Monday, July 02, 2012

Looking for Rocky in Sichuan: China Heavyweight


Life in China must be improving.  They now have round-card girls.  Decades ago, Mao banned Olympic-style boxing on the grounds it was too western and excessively violent.  He then launched the Cultural Revolution.  Legalized in 1986, the Chinese boxing authorities are now taking a long view, recruiting potential Olympians at the middle school level.  Yung Chang follows a contender turned coach and two of his fighters in China Heavyweight (trailer here), which opens this Friday in New York at the IFC Center.

Boxing is an attractive alternative to working in the tobacco fields for many of the students in the Sichuan countryside.  The sport has become a way of life for Coach Qi Moxiang.  He recruits young boxers, both boys and girls, and directly oversees their training.  He is tough, but popular with his charges.

At first, Chang’s primary POV figures appear to be He Zongli and Miao Yunfei, two boxers about to graduate to the regional level of competition.  We see a fair amount of training and the mean condition of life in the province that they hope to escape.  However, Heavyweight kicks into narrative gear about halfway through, when Qi decides to return to the ring to face a Japanese belt-holder.  Suddenly, there is a traditional underdog boxing story unfolding in Sichuan.

Heavyweight is highly attuned to the economic disparities of contemporary China as well as the conflicts between tradition and the drive to modernize.  However, Chang largely overlooks Sichuan’s recent tragic history.  Rocked by an earthquake in May of 2008, anger boiled over at the local authorities for allowing the shoddy construction practices that acerbated its deadly toll.  Sichuan could use a champion, but that might not be in the interests of the vested establishment.

Still, Chang has a good handle of the conventions of boxing movies, capturing some dramatic ringside action.  There is even a scene of Qi’s boxers running up a series of ancient steps that echoes a certain film from 1976.  He and cinematographer Sun Shaoguang also convey the harsh and lonely beauty of the surrounding terraced landscape.  Viewers get a viewers sense of the milieu, but besides Qi, the boxers’ personalities are not so strongly delineated (He is the shy one, while Miao is the slightly more confident one).

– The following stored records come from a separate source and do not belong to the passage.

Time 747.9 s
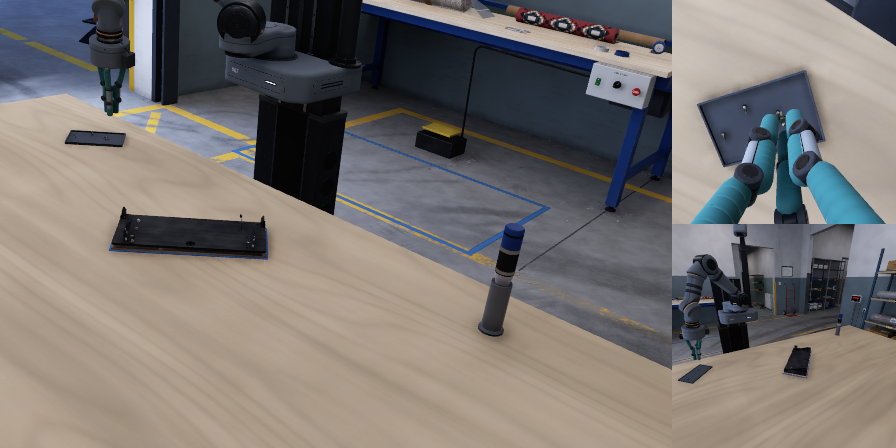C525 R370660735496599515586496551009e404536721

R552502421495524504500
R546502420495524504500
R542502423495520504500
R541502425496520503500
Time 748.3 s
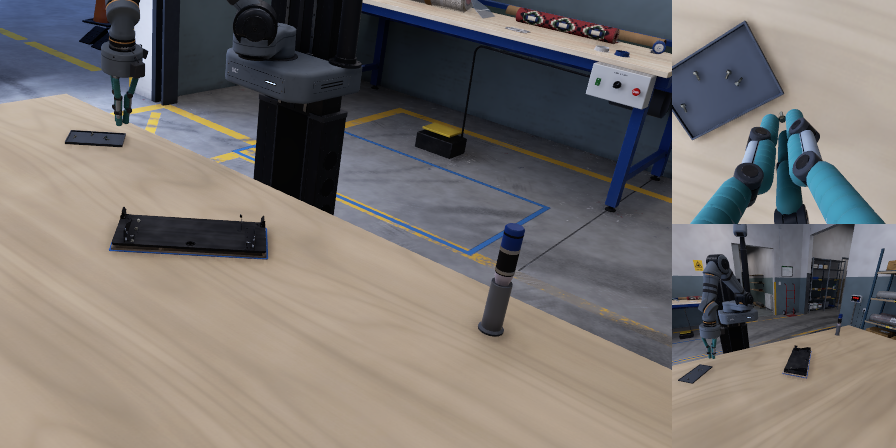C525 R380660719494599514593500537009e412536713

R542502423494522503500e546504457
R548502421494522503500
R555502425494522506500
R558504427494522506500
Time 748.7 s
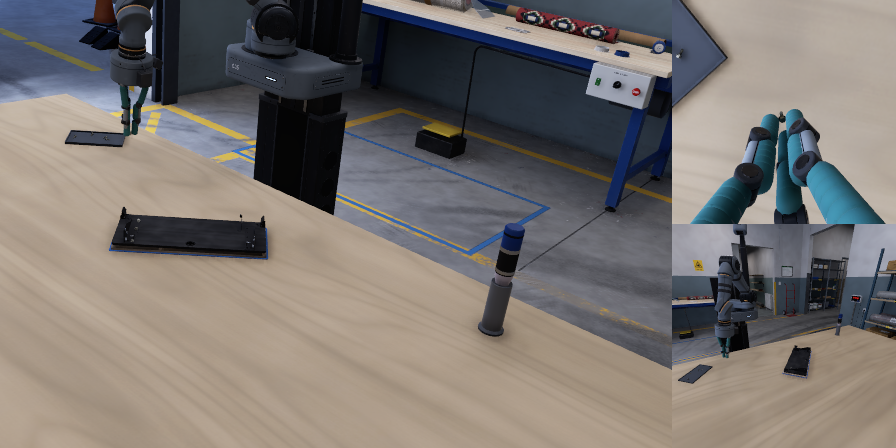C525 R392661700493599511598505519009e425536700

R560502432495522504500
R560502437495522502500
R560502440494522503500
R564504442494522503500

Shifting from an observational doc into old fashioned sports story, Heavyweight becomes more engaging as it goes along.  The development of organizing boxing post-Maoist insanity is a story worth telling, but as a socio-economic investigation, it is not nearly as telling a raft of recent depressing Chinese documentaries, such as Zhao Liang’s jaw-dropping expose Petition, or the uncomfortably intimate Last Train Home, helmed by Heavyweight co-executive producer Lixin Fan.  Oddly recommended more for the audience of HBO’s Real Sports than for serious China watchers, China Heavyweight opens this Friday (7/6) at the IFC Center.